MiniGPT4-Video: Advancing Multimodal LLMs for Video Understanding with Interleaved Visual-Textual Tokens
This paper introduces MiniGPT4-Video, a multimodal Large Language Model (LLM) designed specifically for video understanding. The model is capable of processing both temporal visual and textual data, making it adept at understanding the complexities of videos. Building upon the success of MiniGPT-v2, which excelled in translating visual features into the LLM space for single images and achieved impressive results on various image-text benchmarks, this paper extends the model's capabilities to process a sequence of frames, enabling it to comprehend videos. MiniGPT4-video does not only consider visual content but also incorporates textual conversations, allowing the model to effectively answer queries involving both visual and text components. The proposed model outperforms existing state-of-the-art methods, registering gains of 4.22%, 1.13%, 20.82%, and 13.1% on the MSVD, MSRVTT, TGIF, and TVQA benchmarks respectively. During inference, a speech to text model such as Whisper model is utilized to generate subtitles for the video.

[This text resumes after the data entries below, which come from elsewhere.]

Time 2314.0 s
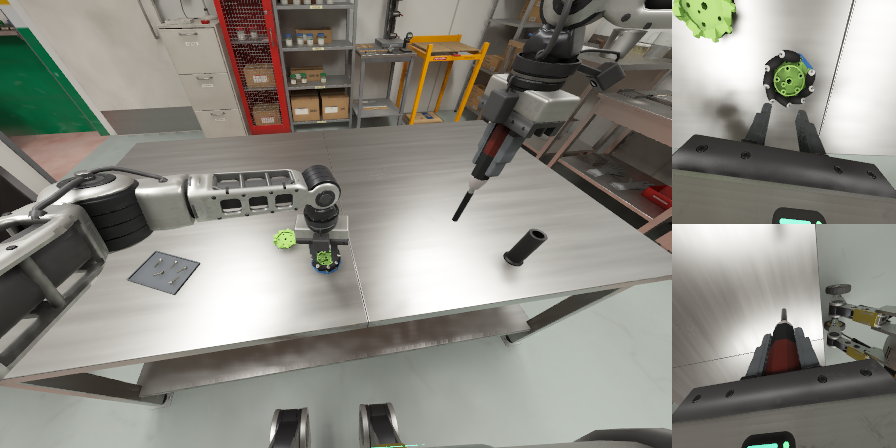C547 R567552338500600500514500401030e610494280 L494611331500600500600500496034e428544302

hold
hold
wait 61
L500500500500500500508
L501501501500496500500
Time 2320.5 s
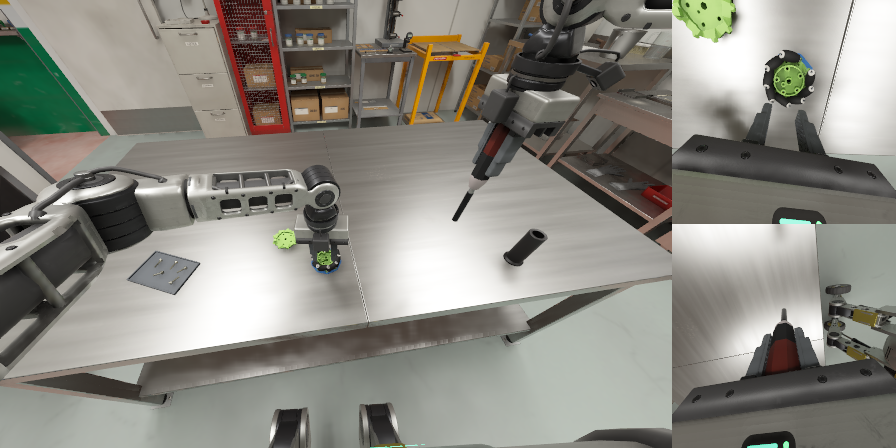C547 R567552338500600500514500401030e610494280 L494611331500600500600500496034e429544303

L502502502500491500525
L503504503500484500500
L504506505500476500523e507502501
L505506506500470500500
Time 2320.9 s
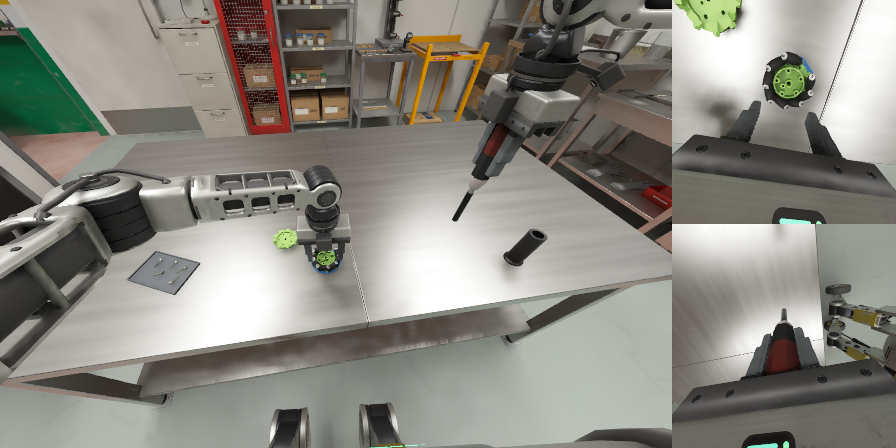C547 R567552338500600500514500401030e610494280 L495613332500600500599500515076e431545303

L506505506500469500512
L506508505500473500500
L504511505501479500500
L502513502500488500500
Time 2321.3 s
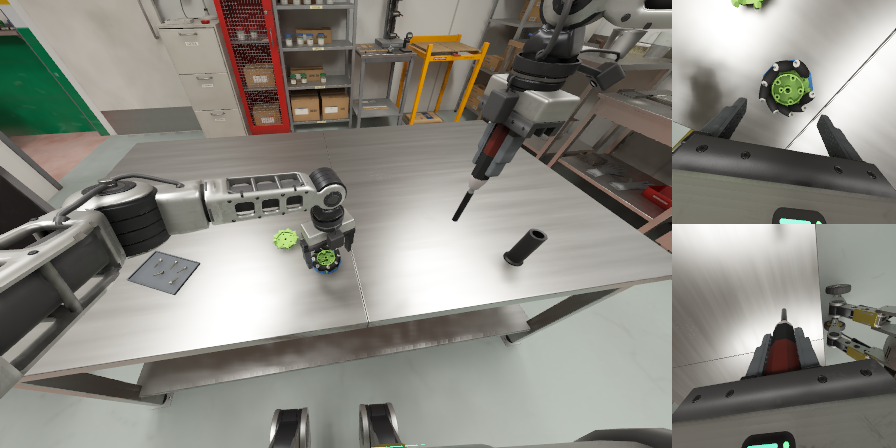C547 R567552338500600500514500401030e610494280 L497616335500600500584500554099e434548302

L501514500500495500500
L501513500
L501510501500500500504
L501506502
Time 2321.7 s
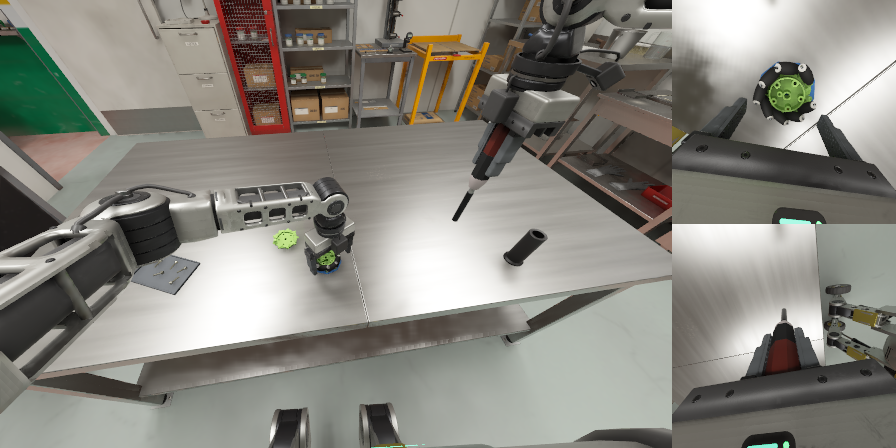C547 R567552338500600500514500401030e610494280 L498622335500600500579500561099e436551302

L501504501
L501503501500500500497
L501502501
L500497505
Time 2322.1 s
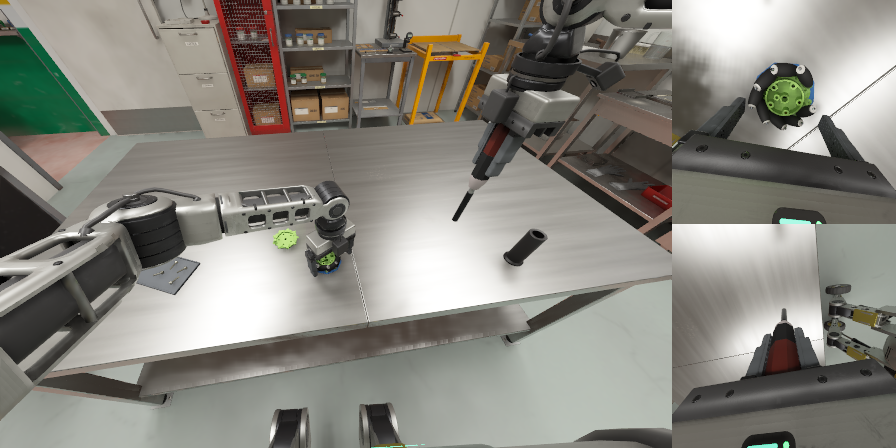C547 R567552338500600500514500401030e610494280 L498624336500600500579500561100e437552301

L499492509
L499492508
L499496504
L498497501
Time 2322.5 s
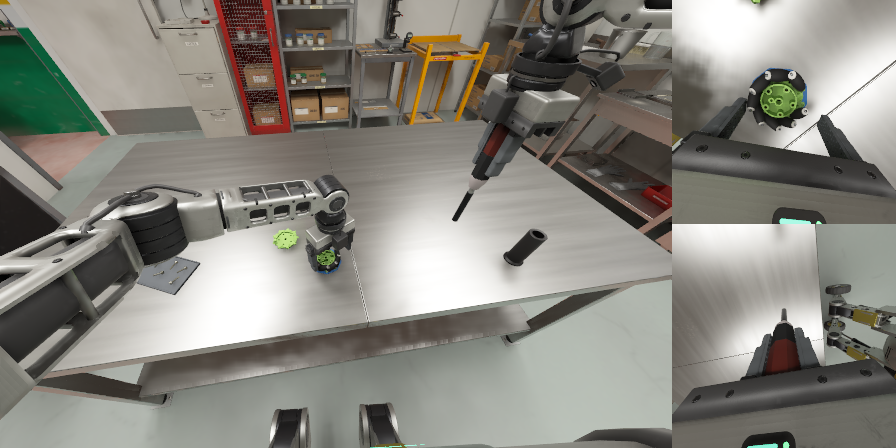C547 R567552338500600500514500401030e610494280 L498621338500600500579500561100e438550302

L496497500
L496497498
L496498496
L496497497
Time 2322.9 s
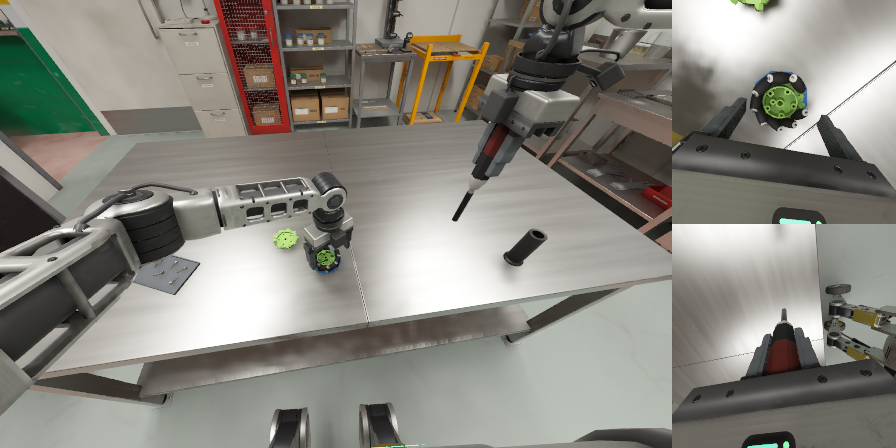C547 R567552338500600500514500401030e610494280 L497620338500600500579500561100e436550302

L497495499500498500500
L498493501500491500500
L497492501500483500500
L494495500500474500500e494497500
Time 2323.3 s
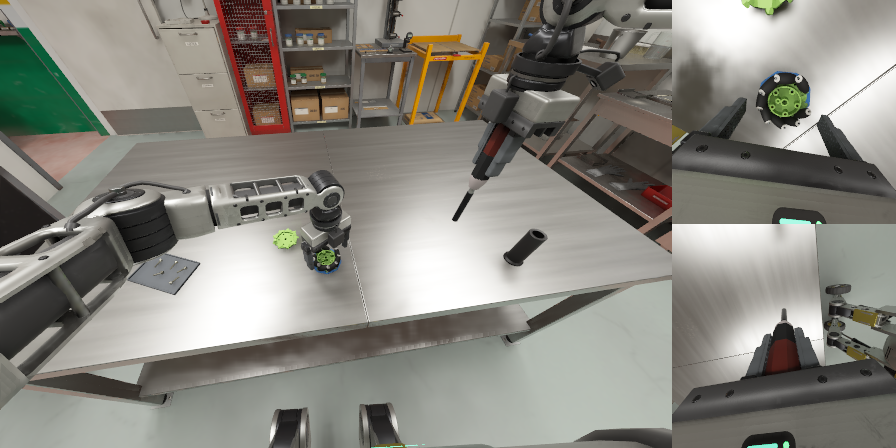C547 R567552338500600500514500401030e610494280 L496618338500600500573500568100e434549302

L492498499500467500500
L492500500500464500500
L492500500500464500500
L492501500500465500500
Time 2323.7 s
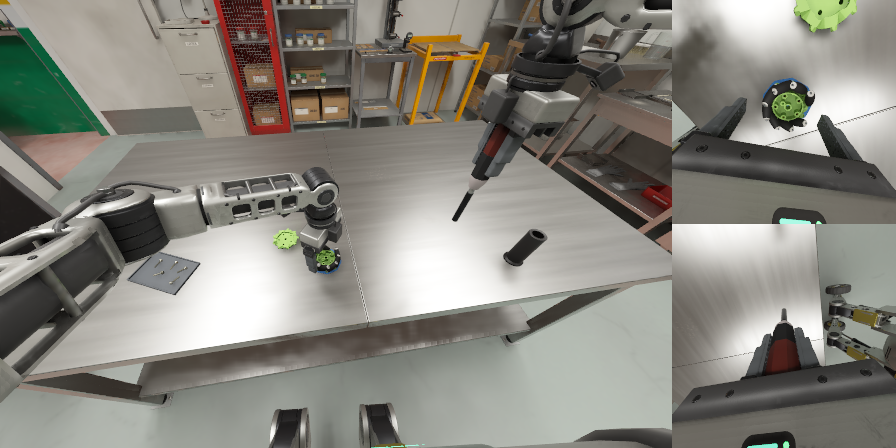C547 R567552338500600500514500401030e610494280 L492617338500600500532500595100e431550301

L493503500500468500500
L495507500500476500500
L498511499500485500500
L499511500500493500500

Then, both the video and the subtitle are input to the MiniGPT4-Video model with the instruction and the model outputs the answer.
1. Clone the repository
git clone https://github.com/Vision-CAIR/MiniGPT4-video.git
cd MiniGPT4-video
2. Set up the environment
conda env create -f environment.yml
3. Download the checkpoints
MiniGPT4-Video (Llama2 Chat 7B) | MiniGPT4-Video (Mistral 7B) |
---|---|
Download | Download |
4. Run the demo
# Llama2
python minigpt4_video_demo.py --ckpt path_to_video_checkpoint --cfg-path test_configs/llama2_test_config.yaml
# Mistral
python minigpt4_video_demo.py --ckpt path_to_video_checkpoint --cfg-path test_configs/mistral_test_config.yaml
Do the previous steps and replace step 4 with this step
# Llama2
python minigpt4_video_inference.py --ckpt path_to_video_checkpoint --cfg-path test_configs/llama2_test_config.yaml --video_path path_to_video --question "Your question here"
# Mistral
python minigpt4_video_inference.py --ckpt path_to_video_checkpoint --cfg-path test_configs/mistral_test_config.yaml --video_path path_to_video --question "Your question here"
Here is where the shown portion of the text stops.